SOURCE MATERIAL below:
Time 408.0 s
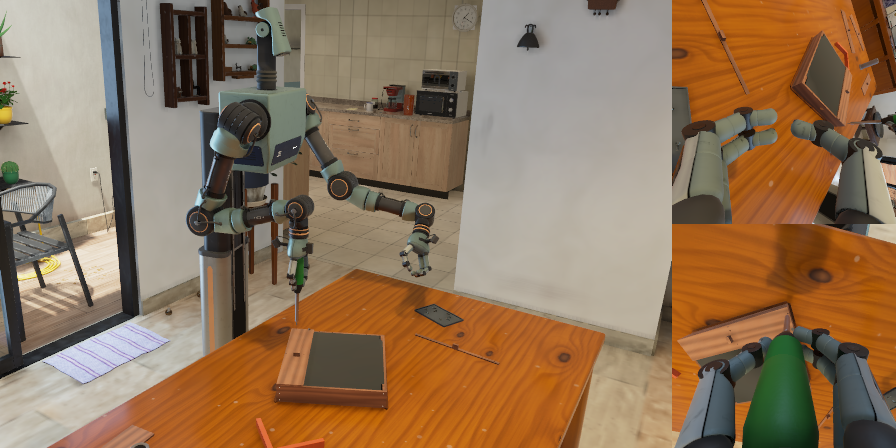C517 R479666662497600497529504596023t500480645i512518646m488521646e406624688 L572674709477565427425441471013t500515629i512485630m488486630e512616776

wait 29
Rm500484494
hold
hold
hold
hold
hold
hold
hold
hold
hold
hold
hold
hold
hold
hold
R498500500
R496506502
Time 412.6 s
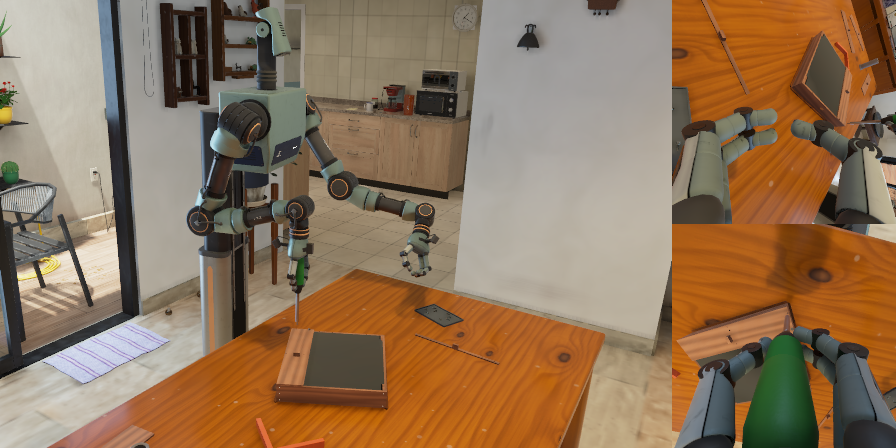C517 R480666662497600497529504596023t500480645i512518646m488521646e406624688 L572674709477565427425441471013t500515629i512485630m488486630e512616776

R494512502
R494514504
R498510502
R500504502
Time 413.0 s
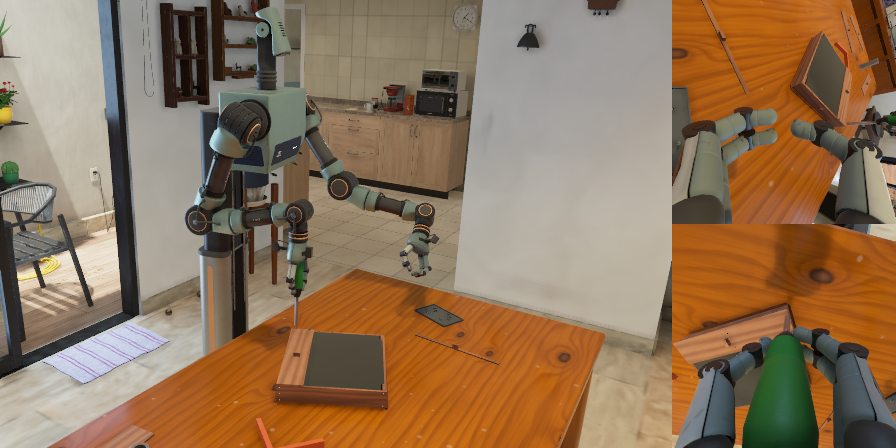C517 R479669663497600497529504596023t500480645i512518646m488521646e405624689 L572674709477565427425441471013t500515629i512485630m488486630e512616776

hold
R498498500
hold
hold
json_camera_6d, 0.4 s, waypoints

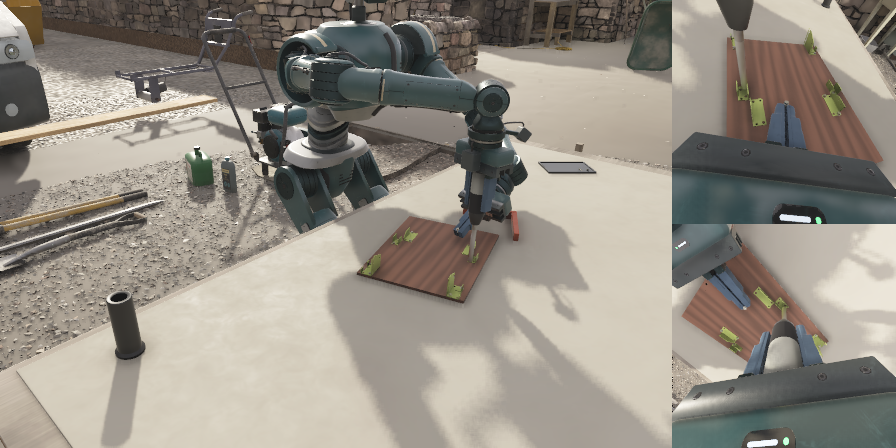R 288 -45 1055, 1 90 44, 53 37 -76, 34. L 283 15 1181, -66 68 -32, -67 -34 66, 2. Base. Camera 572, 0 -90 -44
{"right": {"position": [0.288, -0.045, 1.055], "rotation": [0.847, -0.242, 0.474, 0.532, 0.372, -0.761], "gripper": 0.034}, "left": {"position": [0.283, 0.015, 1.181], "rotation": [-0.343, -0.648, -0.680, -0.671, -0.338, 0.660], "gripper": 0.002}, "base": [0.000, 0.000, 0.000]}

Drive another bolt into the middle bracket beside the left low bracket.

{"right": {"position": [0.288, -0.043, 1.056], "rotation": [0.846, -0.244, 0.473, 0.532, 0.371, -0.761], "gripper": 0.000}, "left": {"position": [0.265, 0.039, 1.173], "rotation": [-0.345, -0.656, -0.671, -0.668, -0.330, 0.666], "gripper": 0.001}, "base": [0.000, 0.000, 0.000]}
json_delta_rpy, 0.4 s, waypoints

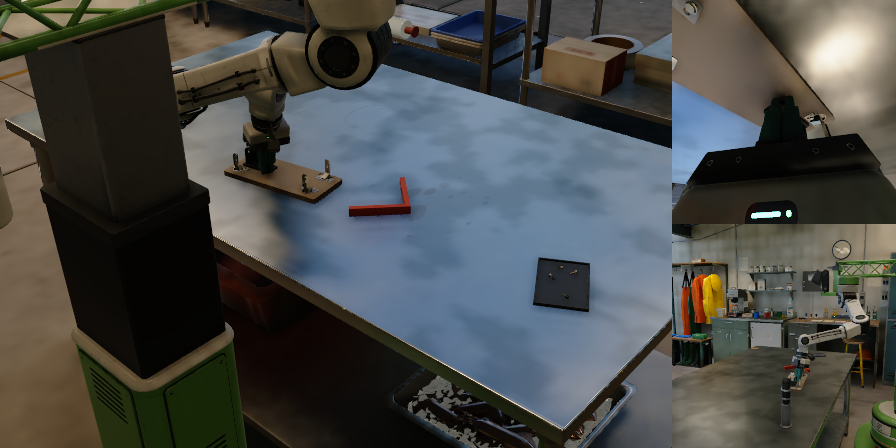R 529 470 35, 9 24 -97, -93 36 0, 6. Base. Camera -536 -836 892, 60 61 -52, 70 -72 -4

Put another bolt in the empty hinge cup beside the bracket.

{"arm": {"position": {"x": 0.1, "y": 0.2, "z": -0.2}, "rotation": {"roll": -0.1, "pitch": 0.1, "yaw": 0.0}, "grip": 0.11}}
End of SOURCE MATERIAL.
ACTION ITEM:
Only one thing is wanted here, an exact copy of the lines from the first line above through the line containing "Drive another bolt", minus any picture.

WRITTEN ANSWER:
Time 408.0 s
C517 R479666662497600497529504596023t500480645i512518646m488521646e406624688 L572674709477565427425441471013t500515629i512485630m488486630e512616776

wait 29
Rm500484494
hold
hold
hold
hold
hold
hold
hold
hold
hold
hold
hold
hold
hold
hold
R498500500
R496506502
Time 412.6 s
C517 R480666662497600497529504596023t500480645i512518646m488521646e406624688 L572674709477565427425441471013t500515629i512485630m488486630e512616776

R494512502
R494514504
R498510502
R500504502
Time 413.0 s
C517 R479669663497600497529504596023t500480645i512518646m488521646e405624689 L572674709477565427425441471013t500515629i512485630m488486630e512616776

hold
R498498500
hold
hold
json_camera_6d, 0.4 s, waypoints

R 288 -45 1055, 1 90 44, 53 37 -76, 34. L 283 15 1181, -66 68 -32, -67 -34 66, 2. Base. Camera 572, 0 -90 -44
{"right": {"position": [0.288, -0.045, 1.055], "rotation": [0.847, -0.242, 0.474, 0.532, 0.372, -0.761], "gripper": 0.034}, "left": {"position": [0.283, 0.015, 1.181], "rotation": [-0.343, -0.648, -0.680, -0.671, -0.338, 0.660], "gripper": 0.002}, "base": [0.000, 0.000, 0.000]}

Drive another bolt into the middle bracket beside the left low bracket.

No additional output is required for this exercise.